Facial recognition and biometrics are booming in many verticals. While we tackle this question in the Mental Health realm, other industries are trying to leverage this new source of human insights. In the ads realm, marketers are investigating how to use facial information to decide which commercial content to show a prospect.
For example, a CCTV camera could pick up your face before entering a store and then, based on what it sees, display a series of ads on a digital billboard. In the travel industry, certain airlines like JetBlue and Delta are not testing facial recognition to board planes.
This approach is fraught with perils. When taken to the next level of automation, (let’s have the AI do the analysis), it opens the door to privacy and ethics concerns, as well as bias and mis-categorizations.
For today, let’s focus solely on the technology limitations. Doing a true and thorough analysis of someone’s face is far from trivial. Missing simple steps is the gateway to much bigger issues. Let’s look at a few examples of the challenges that arise in a digital world:
First you need to worry about the source of the image. All cameras and recording devices have a mirror effect. You can easily test this by opening Zoom and changing the settings. All of a sudden, the image will flip left and right.
This means that if you are analyzing someone’s reactions in real time, your brain will have to do the mental switch. Except that it’s not always the case!
Some cameras and devices will not have a mirror effect. Or they may be off.
Regardless of whether you are using your brain or an AI, you need some strategies to figure out what the right orientation is. Check out many of the sites talking about physiognomy and you will see that the difference in meaning between left and right can be quite important.

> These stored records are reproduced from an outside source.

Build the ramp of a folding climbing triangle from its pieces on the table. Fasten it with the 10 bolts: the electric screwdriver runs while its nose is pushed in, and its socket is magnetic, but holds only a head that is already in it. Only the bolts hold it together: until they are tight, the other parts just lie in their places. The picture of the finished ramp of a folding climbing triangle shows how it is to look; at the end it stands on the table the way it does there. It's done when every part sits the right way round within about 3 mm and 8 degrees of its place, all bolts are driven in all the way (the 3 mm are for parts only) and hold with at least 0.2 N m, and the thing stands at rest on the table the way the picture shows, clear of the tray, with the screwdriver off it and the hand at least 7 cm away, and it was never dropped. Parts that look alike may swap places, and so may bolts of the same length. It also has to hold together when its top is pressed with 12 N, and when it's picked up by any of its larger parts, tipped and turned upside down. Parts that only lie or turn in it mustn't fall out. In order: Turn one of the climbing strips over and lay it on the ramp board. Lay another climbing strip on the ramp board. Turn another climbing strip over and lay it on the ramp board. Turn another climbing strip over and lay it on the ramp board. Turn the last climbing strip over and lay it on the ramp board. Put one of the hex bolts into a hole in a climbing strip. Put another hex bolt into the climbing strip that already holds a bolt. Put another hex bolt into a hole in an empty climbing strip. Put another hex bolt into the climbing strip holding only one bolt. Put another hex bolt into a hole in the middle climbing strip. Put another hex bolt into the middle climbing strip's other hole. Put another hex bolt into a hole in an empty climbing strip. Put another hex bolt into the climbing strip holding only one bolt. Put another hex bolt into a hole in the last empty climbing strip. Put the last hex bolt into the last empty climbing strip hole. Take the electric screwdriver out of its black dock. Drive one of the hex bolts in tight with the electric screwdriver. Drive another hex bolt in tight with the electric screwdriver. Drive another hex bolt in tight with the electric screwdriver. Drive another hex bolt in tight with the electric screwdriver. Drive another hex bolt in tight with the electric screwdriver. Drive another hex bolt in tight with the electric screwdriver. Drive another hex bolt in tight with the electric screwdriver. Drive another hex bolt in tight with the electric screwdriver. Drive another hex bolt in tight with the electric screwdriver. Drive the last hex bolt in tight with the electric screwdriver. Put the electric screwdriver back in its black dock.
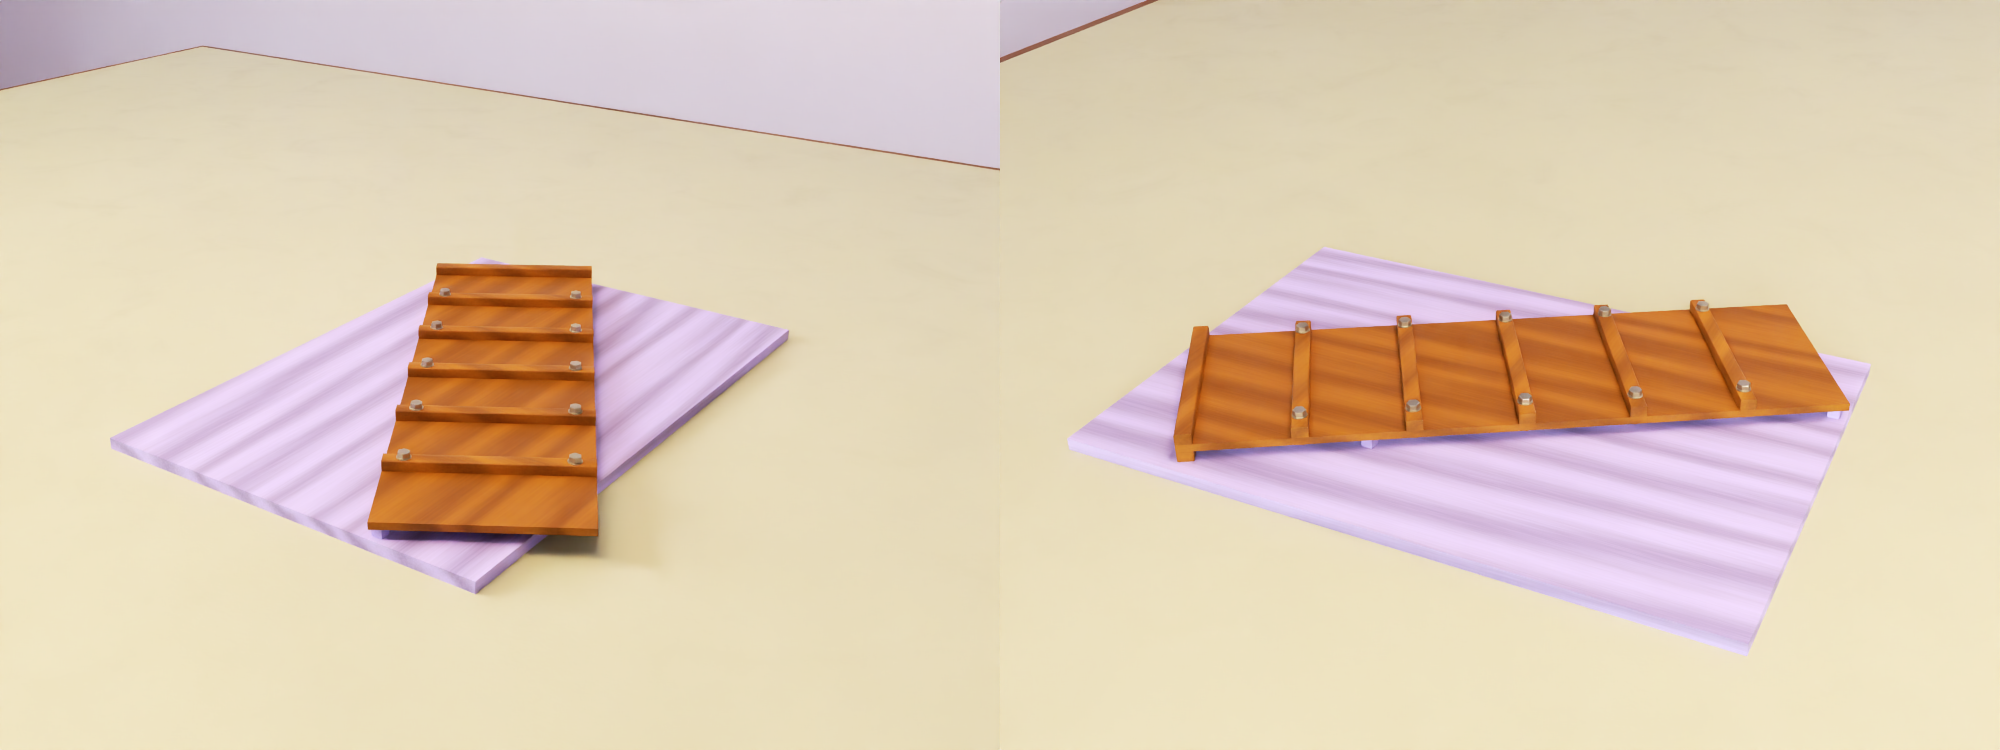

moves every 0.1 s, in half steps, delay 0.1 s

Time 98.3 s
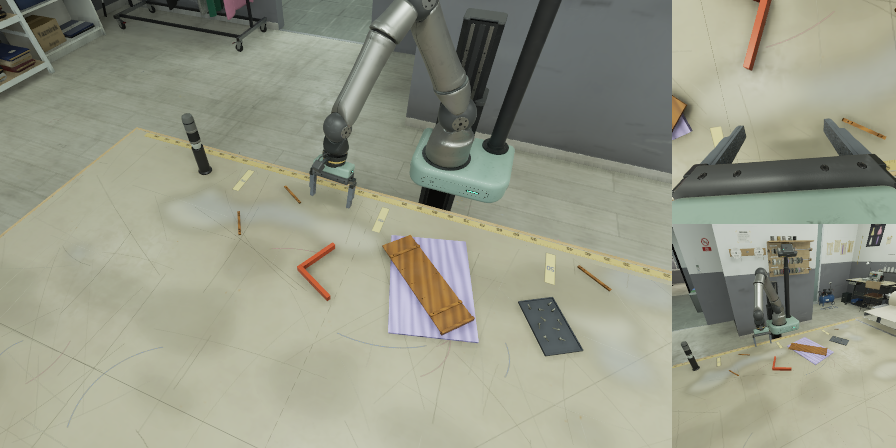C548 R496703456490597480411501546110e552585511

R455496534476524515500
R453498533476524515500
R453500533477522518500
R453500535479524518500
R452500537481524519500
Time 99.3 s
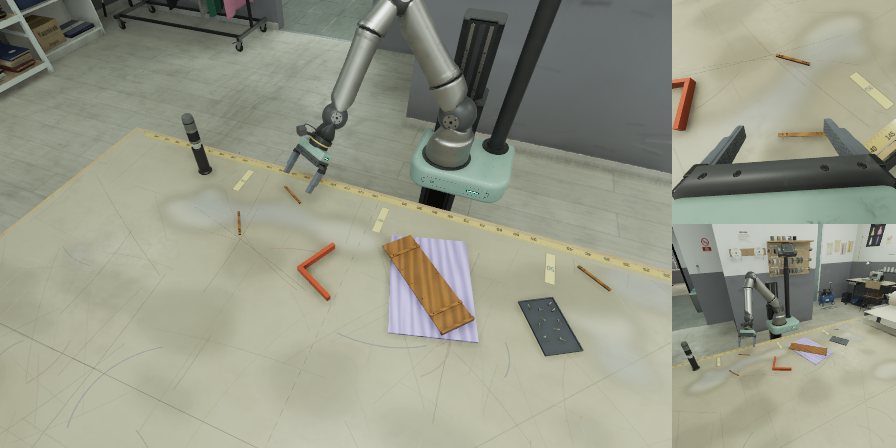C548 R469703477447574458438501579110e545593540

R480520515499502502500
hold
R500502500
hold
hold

Recording quality will also play tricks on the analysis with frames-per-seconds raising challenges. From simple smartphones to top of the line digital cameras, each device has a different, and fluctuating, frame-rate recording. Some will give you 24 frames per seconds. Others a lot more.
Yet, something as subtle as a blink only takes 8 frames max per second. So once again, what you think you are seeing could be different from what is really happening and that’s even before you factor in the recording rate, the feed quality, and other movements.

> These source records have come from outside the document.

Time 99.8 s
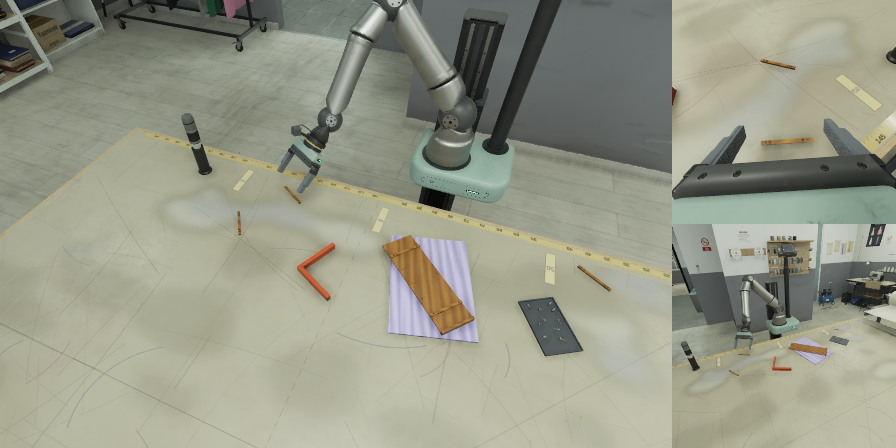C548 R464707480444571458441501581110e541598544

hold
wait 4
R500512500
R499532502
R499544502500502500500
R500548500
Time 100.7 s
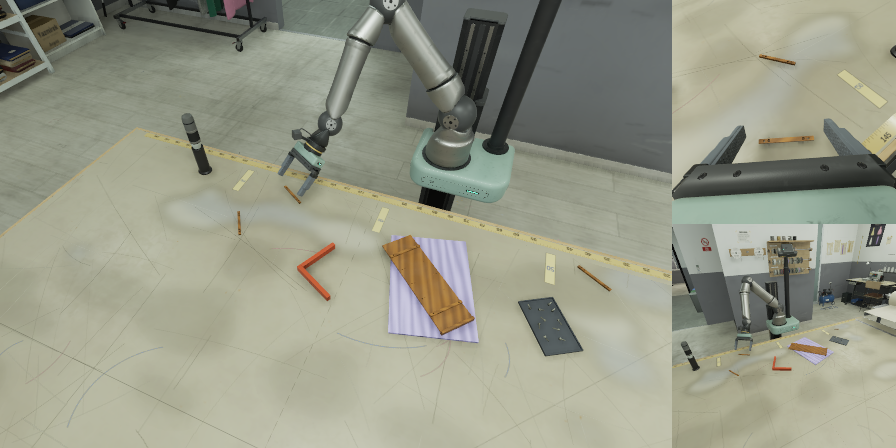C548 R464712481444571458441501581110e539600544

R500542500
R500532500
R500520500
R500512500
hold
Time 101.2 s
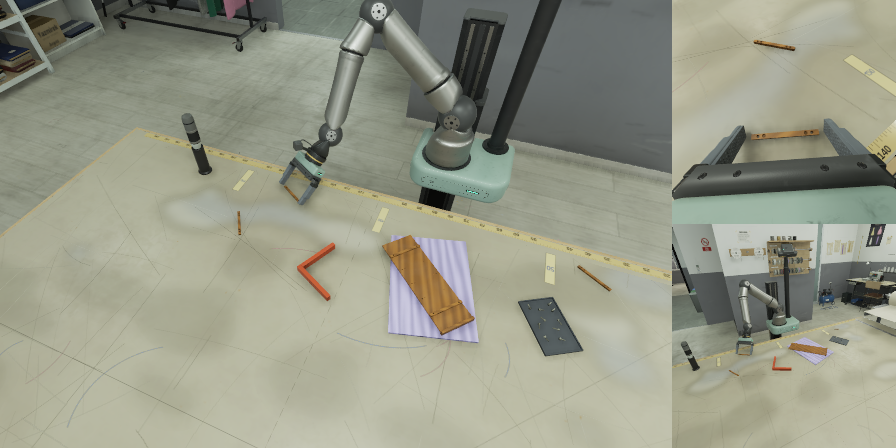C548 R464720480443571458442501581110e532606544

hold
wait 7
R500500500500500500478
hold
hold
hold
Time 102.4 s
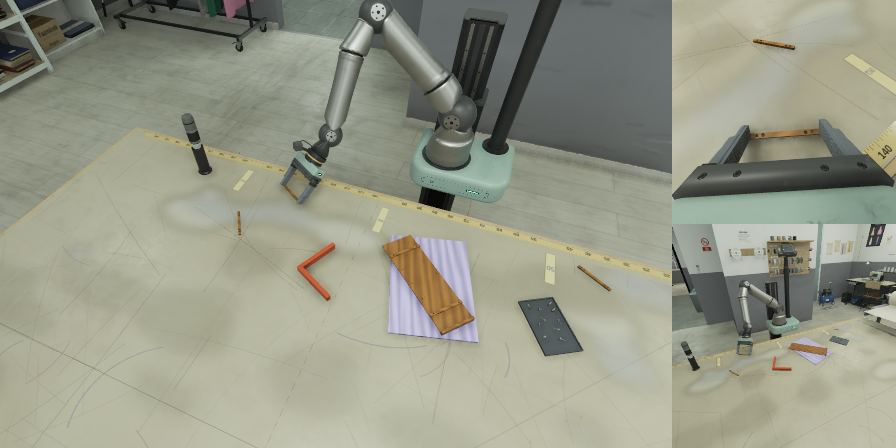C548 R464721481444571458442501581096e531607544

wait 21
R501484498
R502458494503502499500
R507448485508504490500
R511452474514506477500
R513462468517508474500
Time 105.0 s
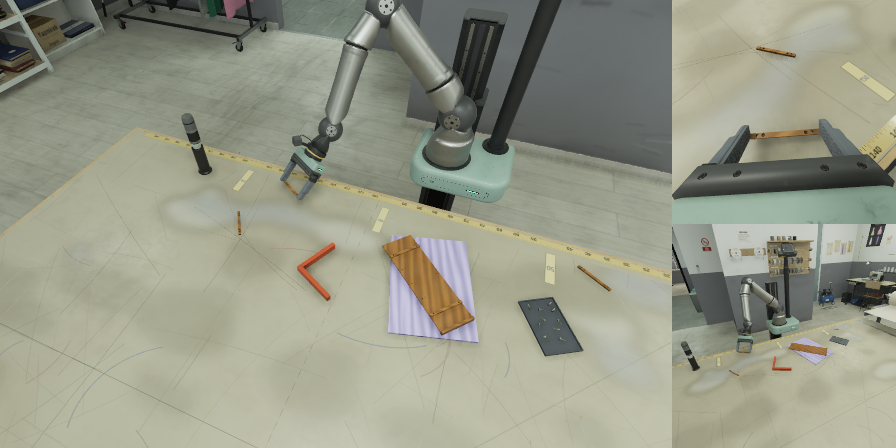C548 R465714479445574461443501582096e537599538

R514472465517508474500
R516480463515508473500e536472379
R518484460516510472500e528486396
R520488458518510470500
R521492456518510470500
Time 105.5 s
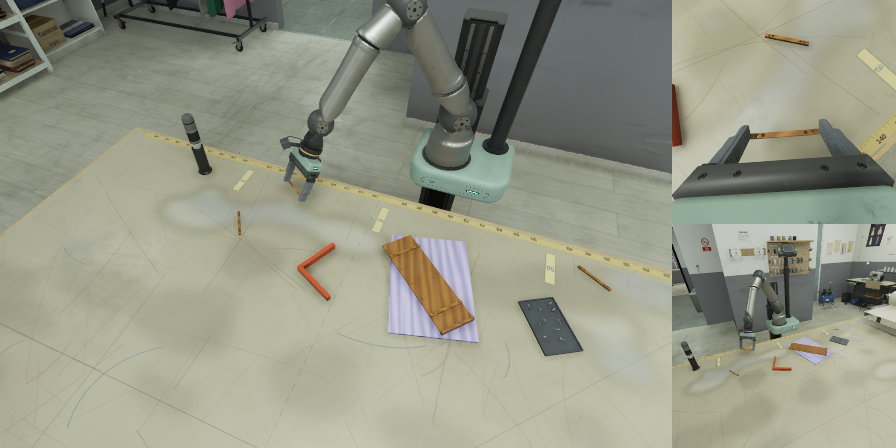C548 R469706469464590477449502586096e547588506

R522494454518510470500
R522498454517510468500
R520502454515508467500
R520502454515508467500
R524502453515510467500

In a digital world, it’s easy to miss many external clues about the subject. In a physical setting where the person is close to you, you can pick up much more information. However when dealing with digital content, your brain becomes so focused on one thing (the facial expression) it is also shutting down other external clues. If you want to see a very telling example, check out this famous video from Daniel Simons and Christopher Chabris.
Coming back to our experiment with Elvin, these challenges collided and created the perfect storm.
A mouse (click) gives a clue
Wondering what was happening and which vile lies were being spread by our intern? Prepare to be sorely disappointed!
As with most things in life, the truth is a lot less thrilling than the stories we build up in our heads. Our intern was merely trying to locate his mouse to end the recording.
The click I heard was the mouse being used. All the intern was doing was taking a side glance to locate the mouse and its screen location.
The intern was not trying to hide anything about his exam. He actually aced it, but was merely trying to stop a recording!
So, what can you do to not fall into the same pitfalls and avoid drawing the wrong conclusions?
Obviously not judging a book by its cover is a good place to start! That’s why when it comes to new technologies, especially ones that focus on human understanding, it is always key to build safeguards into an analysis, address bias, and be extremely careful about distinguishing analysis from reaction. To do so, one of our approaches at Okaya is spending a lot of time teaching our AI to look for clues and markers and then balance them with other contextual information.